Summer and Smoke Review: Sarah Mulgrew Stars In Sweltering Production

The acting shines in an excellent production of Tennessee Williams’ complex and tender work.

The cast in early rehearsals via Alessandra Rey

Summer and Smoke is a play of passion. It sizzles. Its heat is overwhelming from the outset: arriving at the warm wooden set, bathed in a golden glow from Evie Chandler’s lighting design, we are instantly relocated to the American South. Glorious Hill, Mississippi is blistering, repressive in both its heat and its strict morality.

Emblematic of its repressiveness is Alma Winemiller, and Sarah Mulgrew offers a stunning performance as the ‘soul’ of the production. Alma is faced with a difficult balancing act, her commitment to politeness and good diction wrestling with her enduring love for the carnally-inclined doctor John Buchanan (Ollie Flowers). Mulgrew’s performance perfectly portrays the doppelganger who bubbles underneath her restrained surface. From her first appearance on stage – agitated, twitching, chest heaving – Mulgrew’s Alma seems always on high alert, aware both of her obligations as a minister’s daughter (Jacob Benhayoun’s Reverend Winemiller is a stern force) and of the feelings which John stirs within her. She wants to be loved not for her body but her mind – yet feels nothing for the nice yet pitifully bumbling Roger Deremus (Jake Leigh). To the play’s end she wants what she cannot have, and this desperation seems to fuel the fire of Mulgrew’s delivery.

Ollie Flowers also impresses as John. He has a cool exterior; his relaxed, easy posture is the clear adversary to Alma’s stiffness. His performance weaves in moments of startling intimacy amidst light-hearted mockery and blinkered didacticism. He is entirely convinced of his view on human feelings, human ‘hunger’, until suddenly he is not. Flowers skilfully depicts this U-turn, marked by his romances with the socially sexualised Rosa Gonzales (Gwynneth Horbury) to young pretty Nellie (Louisa Grinyer).
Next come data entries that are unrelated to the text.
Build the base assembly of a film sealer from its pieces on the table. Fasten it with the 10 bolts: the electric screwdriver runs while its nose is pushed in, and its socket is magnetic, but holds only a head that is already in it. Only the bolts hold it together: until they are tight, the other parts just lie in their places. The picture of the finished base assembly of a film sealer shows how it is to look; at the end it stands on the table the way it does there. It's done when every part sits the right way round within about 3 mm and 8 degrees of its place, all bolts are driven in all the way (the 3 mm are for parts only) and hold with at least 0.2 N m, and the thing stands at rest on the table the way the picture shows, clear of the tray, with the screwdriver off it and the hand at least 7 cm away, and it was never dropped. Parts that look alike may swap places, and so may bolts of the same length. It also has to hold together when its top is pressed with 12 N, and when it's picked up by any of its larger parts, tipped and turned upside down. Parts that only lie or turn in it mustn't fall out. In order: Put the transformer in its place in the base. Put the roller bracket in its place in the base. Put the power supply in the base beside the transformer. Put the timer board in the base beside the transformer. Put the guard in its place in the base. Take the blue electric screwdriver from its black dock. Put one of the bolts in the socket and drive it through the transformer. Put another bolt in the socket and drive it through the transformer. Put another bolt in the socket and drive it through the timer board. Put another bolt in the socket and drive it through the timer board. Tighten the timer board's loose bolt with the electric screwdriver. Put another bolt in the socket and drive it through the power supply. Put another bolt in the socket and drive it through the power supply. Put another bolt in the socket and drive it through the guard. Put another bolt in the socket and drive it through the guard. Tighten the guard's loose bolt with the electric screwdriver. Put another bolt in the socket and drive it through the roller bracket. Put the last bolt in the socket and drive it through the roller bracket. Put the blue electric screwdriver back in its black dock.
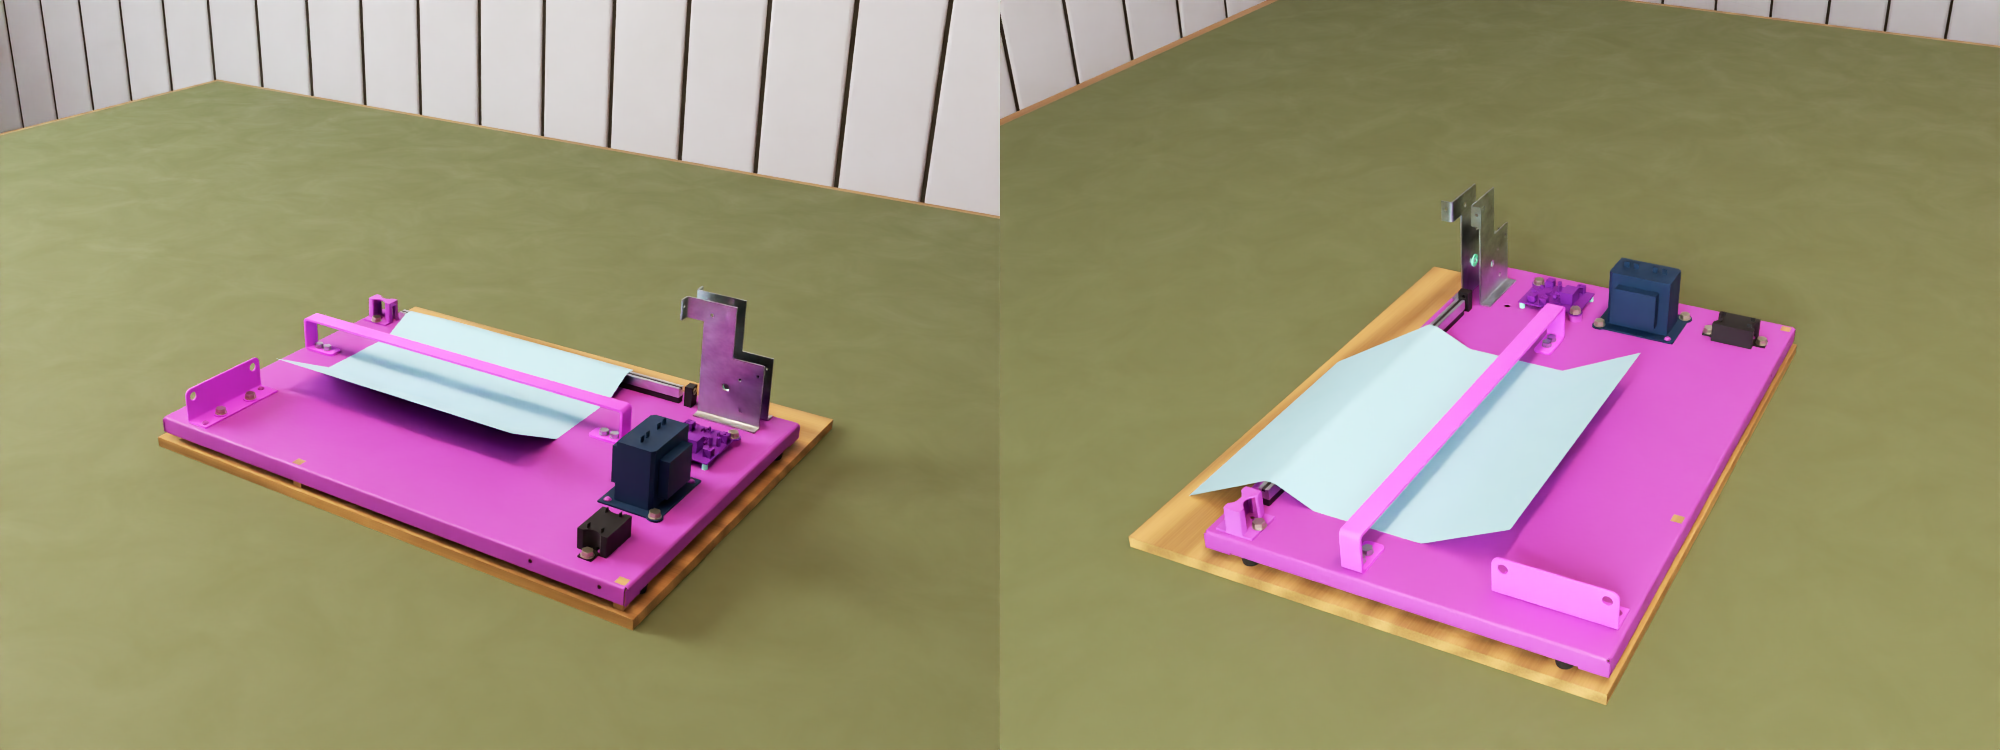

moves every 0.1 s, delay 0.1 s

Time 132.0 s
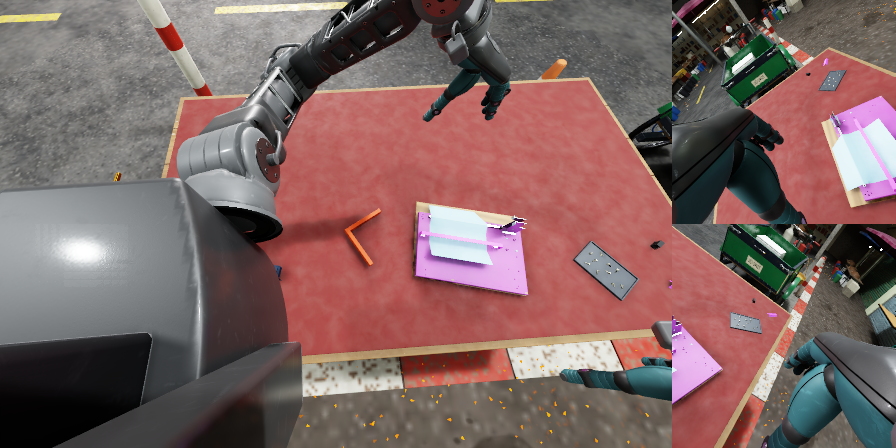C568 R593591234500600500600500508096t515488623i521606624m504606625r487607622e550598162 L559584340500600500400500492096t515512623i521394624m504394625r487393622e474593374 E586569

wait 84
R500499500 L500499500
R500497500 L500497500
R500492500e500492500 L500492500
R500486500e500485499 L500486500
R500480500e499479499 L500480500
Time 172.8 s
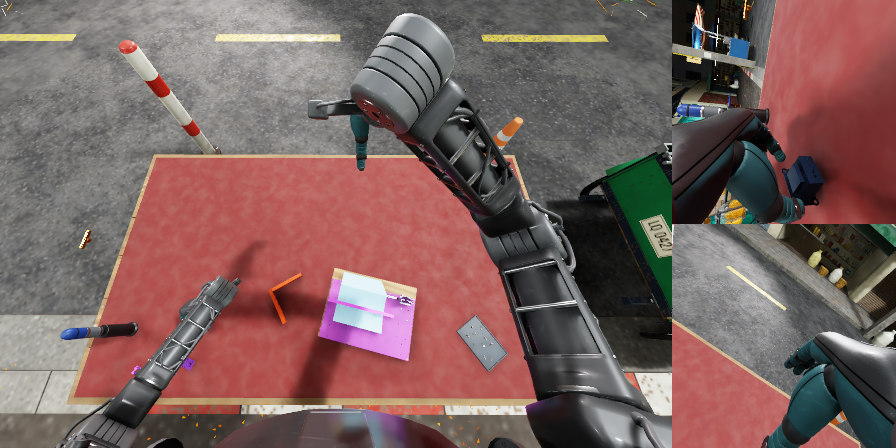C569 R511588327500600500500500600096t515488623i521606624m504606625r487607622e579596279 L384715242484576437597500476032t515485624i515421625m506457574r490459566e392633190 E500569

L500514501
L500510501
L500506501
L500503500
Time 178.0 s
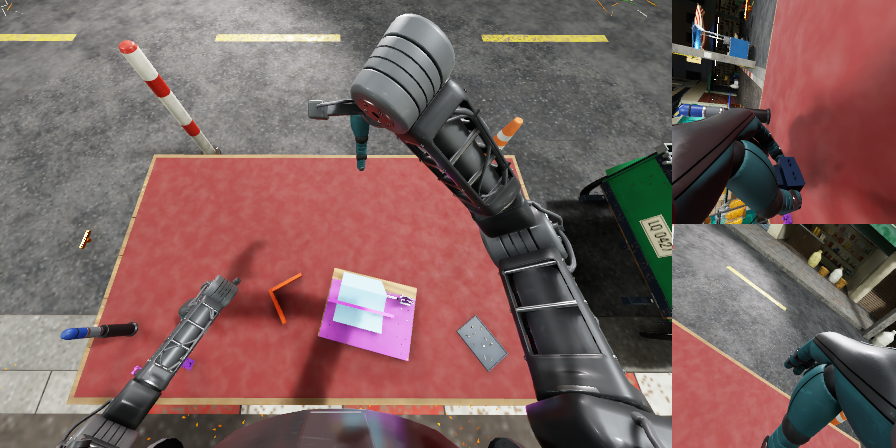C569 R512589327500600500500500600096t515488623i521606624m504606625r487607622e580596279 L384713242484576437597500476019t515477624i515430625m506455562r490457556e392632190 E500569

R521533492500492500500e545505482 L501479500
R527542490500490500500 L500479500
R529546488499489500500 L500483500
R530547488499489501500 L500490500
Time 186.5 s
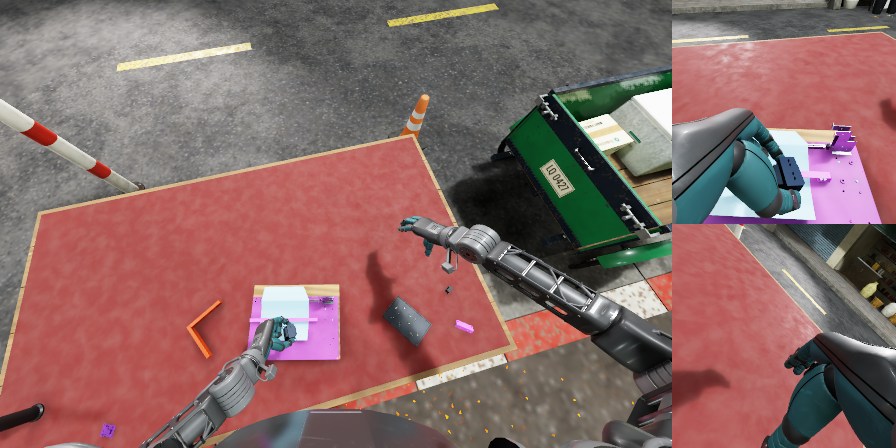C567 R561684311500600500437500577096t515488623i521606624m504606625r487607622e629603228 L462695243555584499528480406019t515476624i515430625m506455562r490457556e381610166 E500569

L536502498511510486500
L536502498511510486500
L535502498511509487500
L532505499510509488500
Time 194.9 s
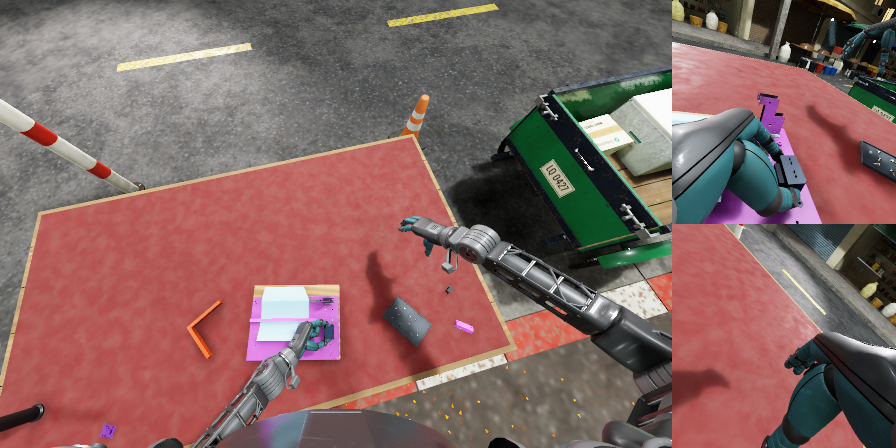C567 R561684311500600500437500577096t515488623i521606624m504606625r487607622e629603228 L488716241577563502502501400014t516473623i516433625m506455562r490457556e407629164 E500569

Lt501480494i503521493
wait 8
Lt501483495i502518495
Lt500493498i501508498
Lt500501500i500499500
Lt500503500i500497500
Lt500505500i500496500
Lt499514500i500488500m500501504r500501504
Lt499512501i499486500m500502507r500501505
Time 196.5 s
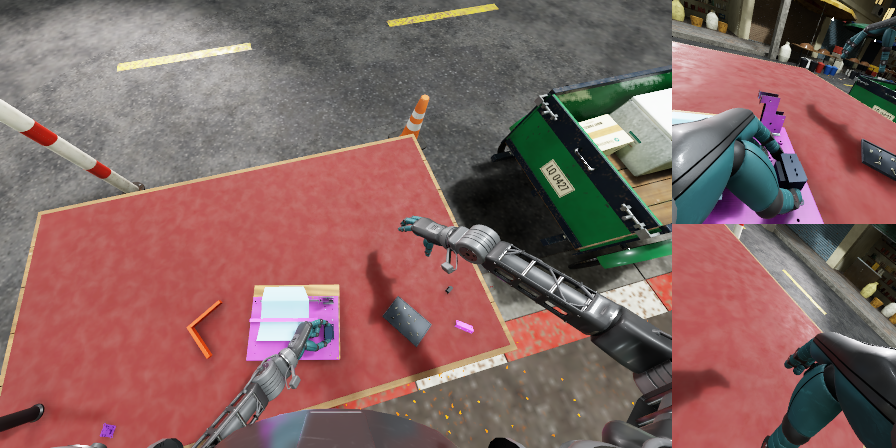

The characters’ respective transformations are clearly marked by costume (designed by Martha Shaylor); in their final interaction, John appears a professional in his white suit while Alma has lost her puritanical dress and has literally let her hair down. Strikingly, the actors exchange body language in this scene. Alma moves more freely, with passion and certainty, while John stands fidgeting with his feet too close together. He now fizzes with the labour of denying desire, and as he weeps while embracing Nellie we see his final, futile plea towards fulfilment before resigning himself to a life without Alma’s warmth. The absolute role reversal which Williams writes into his play is vividly realised in this production.

In the final scene, beneath the audience’s laughter at Archie Kramer’s (Xander Pang) poor attempts at Spanish, a suspenseful, almost ominous sound, like a rumble, can be heard. What could be staged as the confirmation of Alma’s liberation is thus complicated in this production. Are we to believe that the body has precedence over the soul, or vice versa? While they are set up in opposition to each other, discontent seems to accompany both options, as neither John nor Alma seem truly happy at the play’s end.

The anatomy chart – a permanent fixture on the stage – reminds us throughout the show that there is no space in the body for the soul. This lack of space is made yet more claustrophobic by the persistent evocation of heat onstage, by Alma’s frantic energy, by the kindling of sexual tension that is never brought to the boil. This production smoulders with the pain of intense yet unfulfilled emotions, with Mulgrew’s performance in particular offering a masterclass in portraying whether character resides in the mind or in the body. Seeking to solder the gap between the body and soul, Summer and Smoke is a tender play about the complexities of intimacy and incompatibility.

Summer and Smoke is on until at the ADC theatre until Saturday the 21st of October.